И вдруг Сакс понял, что у него стали рождаться различные планы – словно маленькие Афины[6] выпрыгивали у него из головы. Что при приближении ледникового периода сделала бы Хироко? Этого он никак не мог угадать. Но у него была многочисленная группа помощников в лаборатории Да Винчи, которые посвятили последние десятилетия работе над проблемами обретения независимости, производства оружия, транспорта, строительства укрытий и тому подобного. Сейчас эти проблемы были решены, но ученые остались – и теперь приближался ледниковый период. Многие из них пришли в Да Винчи после работы в области терраформирования, и их, без сомнения, можно было уговорить вернуться к ней. Но что им теперь предпринять? Сабиси находился на высоте четырех километров над нулевой отметкой, а Тирренский массив возвышался примерно до пяти. Эти ученые были лучшими в мире по части экологии высокогорных районов. Значит, конференция. Очередная маленькая утопия.
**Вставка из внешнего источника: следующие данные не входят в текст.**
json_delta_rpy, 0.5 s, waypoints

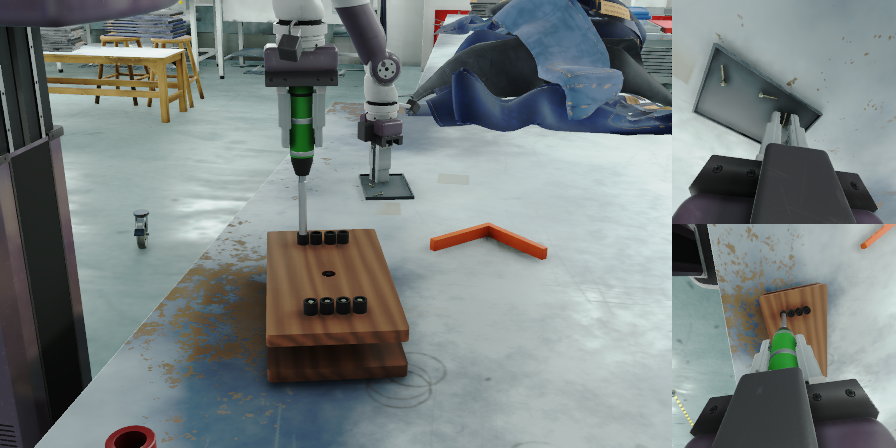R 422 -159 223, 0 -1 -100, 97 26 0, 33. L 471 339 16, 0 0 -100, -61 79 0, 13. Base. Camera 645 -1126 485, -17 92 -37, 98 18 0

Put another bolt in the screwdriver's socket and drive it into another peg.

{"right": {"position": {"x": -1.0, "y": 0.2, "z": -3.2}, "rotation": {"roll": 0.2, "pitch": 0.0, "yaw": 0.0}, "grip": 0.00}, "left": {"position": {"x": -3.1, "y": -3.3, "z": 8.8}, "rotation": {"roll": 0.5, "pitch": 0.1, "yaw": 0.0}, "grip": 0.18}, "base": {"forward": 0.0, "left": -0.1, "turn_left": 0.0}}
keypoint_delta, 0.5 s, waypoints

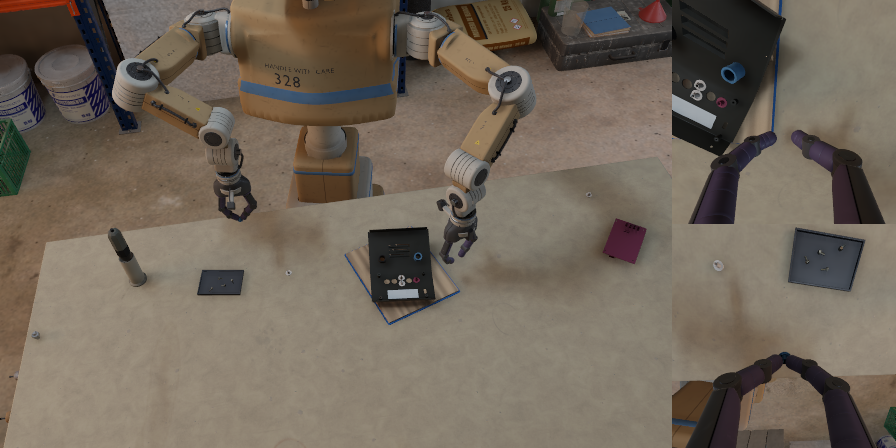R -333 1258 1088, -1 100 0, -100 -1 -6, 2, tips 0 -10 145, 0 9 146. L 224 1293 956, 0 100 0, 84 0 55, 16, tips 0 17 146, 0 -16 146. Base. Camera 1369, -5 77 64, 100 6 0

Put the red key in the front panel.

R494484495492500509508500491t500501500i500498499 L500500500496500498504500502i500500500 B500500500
Что за банальность!
В тот же день после полудня Сакс остановил свой марсоход в седловине между Павлином и Арсией, в точке, называемой Видом на четыре горы, – это было величественное место, в котором северный и южный горизонты составляли два вулкана-континента, на северо-западе виднелся отдаленный Олимп, а в ясные дни (сейчас, правда, был туман) можно было различить гору Аскрийскую, чуть правее Павлина. На этом просторном высокогорном участке он и отобедал, после чего повернул на восток и начал спуск к Никосии, чтобы оттуда полететь в Да Винчи, а затем в Сабиси.
Ему пришлось провести много часов перед экраном с командой Да Винчи и многими другими людьми на горе Павлина, пытаясь объяснить им свой уход и уговорить их смириться с его отсутствием на складах.
– Я с вами – на обсуждениях, во всех смыслах, – говорил он, но они этого не принимали. Они буквально мозжечком хотели, чтобы он присутствовал там во плоти, что было по-своему трогательно. «Трогательно» – слово пусть и символическое, но довольно точное. Он рассмеялся, но Надя раздраженно продолжила:
– Ладно тебе, Сакс, ты не можешь все бросить только потому, что положение сложное. Наоборот, именно сейчас ты нам нужен, ты же теперь «генерал Сакс», великий ученый, и ты должен оставаться в деле.
Но где-то была Хироко, которая как раз служила примером того, каким заметным может быть присутствие того, кого нет. И он хотел ехать в Сабиси.
– Так что нам делать? – спросил его Ниргал, как спрашивали и многие другие, пусть и не так прямо.
Ситуация с проводом зашла в тупик: на Земле творился хаос, на Марсе оставались очаги сопротивления наднационалов, другие территории находились под контролем Красных, которые систематически уничтожали там все, что имело отношение к терраформированию, включая бо́льшую часть имеющейся инфраструктуры. Также существовало множество мелких революционных движений раскольников, которые использовали сложившееся положение как возможность провозгласить свою независимость – подчас даже на таких небольших территориях, как купол или метеостанция.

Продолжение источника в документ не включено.